I went for the drinks section and picked up a 500mL bottled water, paid for it and walked out again.
The place was filled with people.
I planned to catch the bus or a cab back to Waigani but decided against that and walked back.
However, instead of walking all the way to the traffic lights near Kone Tigers oval, I went through the Games Village Police Barracks*.
The hilly climb was a good challenge for me.
When I got back home, I noticed that my whole journey to VC and back took about an hour.
I refreshed myself and had a nap.
Photo: Sipping this coffee and reading a book on Computer Programming in the early hours of New Year's day.
NEW YEAR’S EVE AND DAY
On Tuesday, December 31 (an off day for me), the day before the New Year, I stayed at home and continued writing items for the children’s magazine.
At about 4pm, I walked to the service station (gas station#) and bought some food, some phone credits and a packet of sausages. Instead of catching a bus, I walked all the way back to my place … yes, that was good exercise, the 1km walk.
When I got back, I did some stuff and then refreshed myself and had a rest.
A colleague who shared the place with me was not back.
When I woke up later in the evening, I could hear our neighbours – especially the children – were up and about and playing. And the colleague was back from his trip to help some organisation’s CEO move some of his items to a new residence.
I cooked some rice and fried the sausages with onion.
When the food was just about ready, the clock struck midnight and the fireworks began. (People came out of their houses and looked towards Lamana Hotel hoping to catch a glimpse of what they would be shooting up.)
That someone among the neighbours set off his fireworks again while others outside our yard did the same.
A child was calling: “Hey, Uncle, it is beautiful.
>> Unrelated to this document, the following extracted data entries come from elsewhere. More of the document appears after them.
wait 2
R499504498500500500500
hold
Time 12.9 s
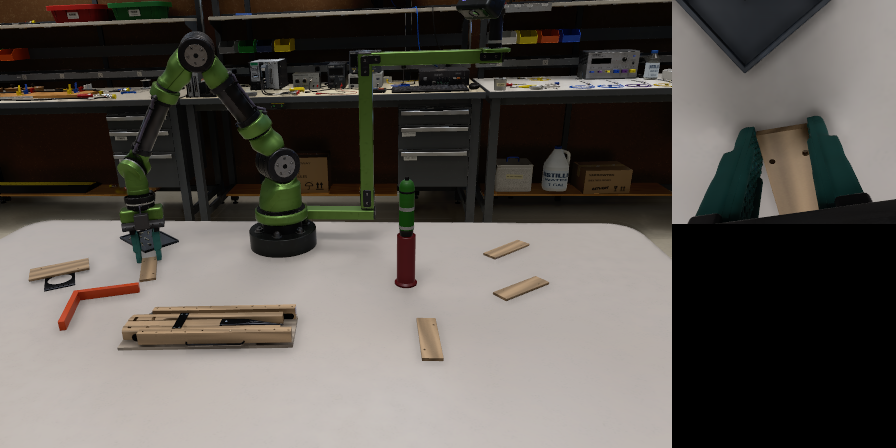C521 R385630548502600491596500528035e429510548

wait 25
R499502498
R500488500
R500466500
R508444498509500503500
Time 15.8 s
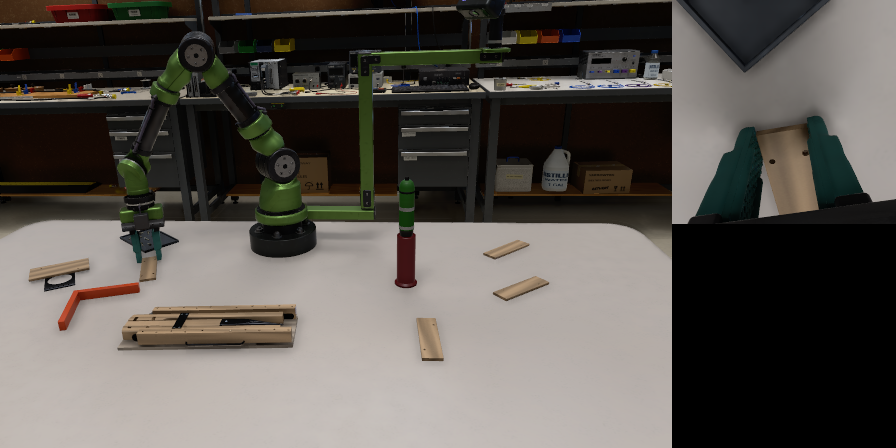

Do another one! Do another one!”
A bit after 12.30am, I served the food and we ate.
I had a number of packet of three-in-one coffee sachets and heated up the water for coffee.
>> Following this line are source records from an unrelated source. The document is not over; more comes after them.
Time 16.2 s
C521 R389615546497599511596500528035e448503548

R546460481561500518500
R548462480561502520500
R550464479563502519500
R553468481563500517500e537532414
From then on, I went into the bedroom and read a bit while sipping coffee.
One of the books I read was “Introduction to C Programming” by Rob Miles, something I picked up from the internet. That is in line with one of my goals this year – to learn about Computer Programming or Computer Coding. (I know that we can use computer technology to help children learn English, Maths, French or other subjects.)
There is one more important thing I did that morning … but I will tell you in the next post. It is about fixing up the wall in my bedroom.
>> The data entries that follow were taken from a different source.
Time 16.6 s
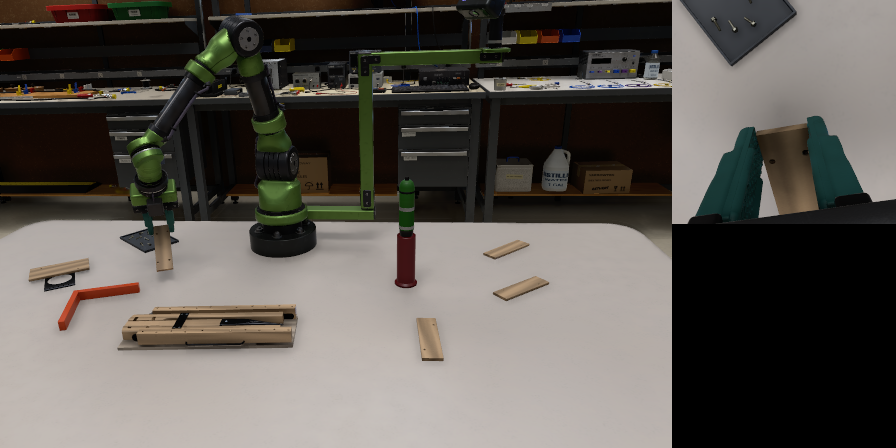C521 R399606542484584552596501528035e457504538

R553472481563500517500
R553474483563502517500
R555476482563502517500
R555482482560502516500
*Games Village was built to accommodate athletes and officials participating in the 1991 South Pacific Games staged here in PNG. It is now a Police Barracks. The new Games Village for the 2015 XIV Pacific Games will be on the hills next to the University of Papua New Guinea campus. It will be brand new.
#I am providing the American English equivalents of certain words for the benefit of those who are used to that type of English.